The resulting PUIDs (e.g. fmt/95 for PDF/A-1a) link directly to PRONOM risk information, turning a folder of mystery files into an evidence-based inventory.

When should I NOT assess (or act)?

Skip deep assessment when the cost outweighs the benefit: tiny collections already in open formats, content with no enduring value, or files you have just normalised on ingest. And critically, even a high risk score does not always mean migrate now. If the content is low-value, or migration would lose significant properties you cannot yet preserve, the right move may be to document the risk, keep the original, and revisit. Assessment informs the decision; it does not force one.

Turning the assessment into a plan

A workable cadence: profile every accession at ingest and record PUIDs in your metadata; run a repository-wide profile annually and diff it against last year's to catch newly endangered formats; and subscribe to community signals so a vendor's discontinuation notice triggers an ad-hoc review. Rank flagged formats by risk score multiplied by content value, and only then schedule migration for the top of the list.

A short worked example

You profile a 5,000-file accession and Siegfried reports 4,200 PDF/A, 600 TIFF, and 200 files identified as a discontinued proprietary database format with no current reader. The PDFs and TIFFs are low-risk: monitor them. The 200 database files score high on specification, tooling and standardisation — they go straight onto the migration plan, with the originals retained. You spent your effort exactly where it mattered.

Key Takeaways

  • Assess at ingest, on an annual cycle, and reactively when a format is flagged.
  • Obsolescence leaves bits readable but content unreadable — software and knowledge are the fragile parts.
  • Target effort at proprietary, encrypted, niche or unsupported formats; lightly monitor robust open ones.
  • Identify formats by signature with Siegfried or DROID, not by file extension.
  • Score formats against concrete signals; three-plus high-risk rows means prioritise.
  • A high risk score informs but does not dictate migration — weigh content value and significant properties.
  • Record PUIDs in metadata and diff annual profiles to catch newly endangered formats.

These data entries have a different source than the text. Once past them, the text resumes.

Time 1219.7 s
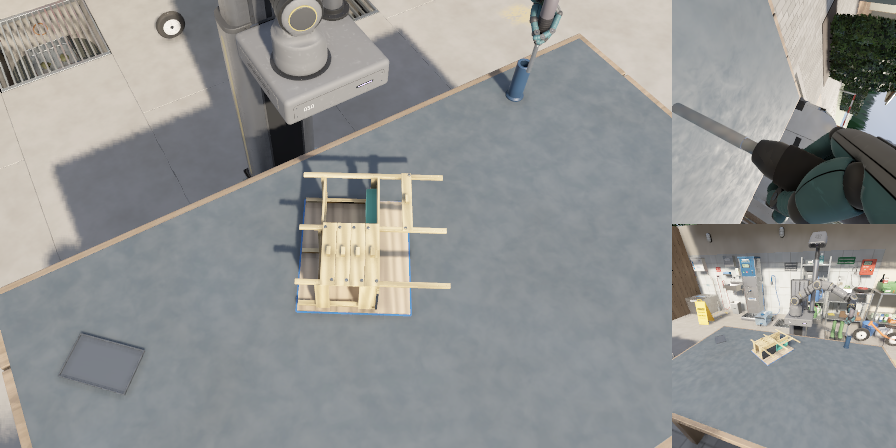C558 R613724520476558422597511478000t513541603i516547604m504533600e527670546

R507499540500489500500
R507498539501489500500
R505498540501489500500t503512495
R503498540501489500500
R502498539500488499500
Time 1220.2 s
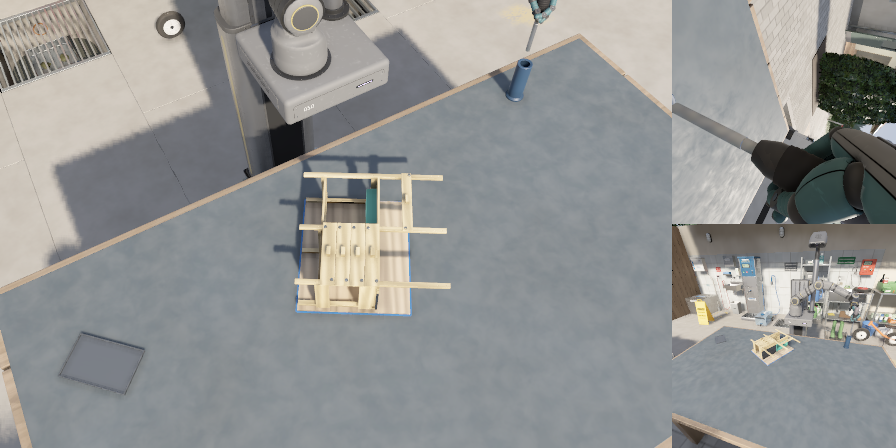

Frequently Asked Questions

What is file format obsolescence?

Format obsolescence is when the software, hardware or knowledge needed to render a file becomes unavailable, so the bits survive but the content can no longer be opened or correctly displayed.

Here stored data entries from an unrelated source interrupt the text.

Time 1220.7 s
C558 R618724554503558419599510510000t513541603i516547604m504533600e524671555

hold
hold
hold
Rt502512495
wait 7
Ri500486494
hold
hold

When should I run a format risk assessment?

Run one at ingest for any new accession, on a scheduled cycle (typically annually) for the whole repository, and immediately whenever a vendor discontinues a format or a registry flags it as at-risk.

Is format obsolescence as common a threat as people think?

Wholesale obsolescence is rarer than feared for open, well-documented formats, but proprietary, encrypted, or niche formats remain genuinely high-risk, so assessment targets effort where it matters.

What signals indicate a format is at risk?

Watch for proprietary specifications, dependence on a single vendor or discontinued software, encryption or DRM, lack of a published specification, and very low adoption or no current tooling.

Which tools identify file formats reliably?

Use DROID and Siegfried (both backed by the PRONOM registry) to identify formats by signature, and link results to PRONOM risk information rather than trusting file extensions.

Should I migrate every at-risk file immediately?

No. Assess risk first, then act only where the risk is high and the content is valued; low-risk open formats are usually best left alone and simply monitored.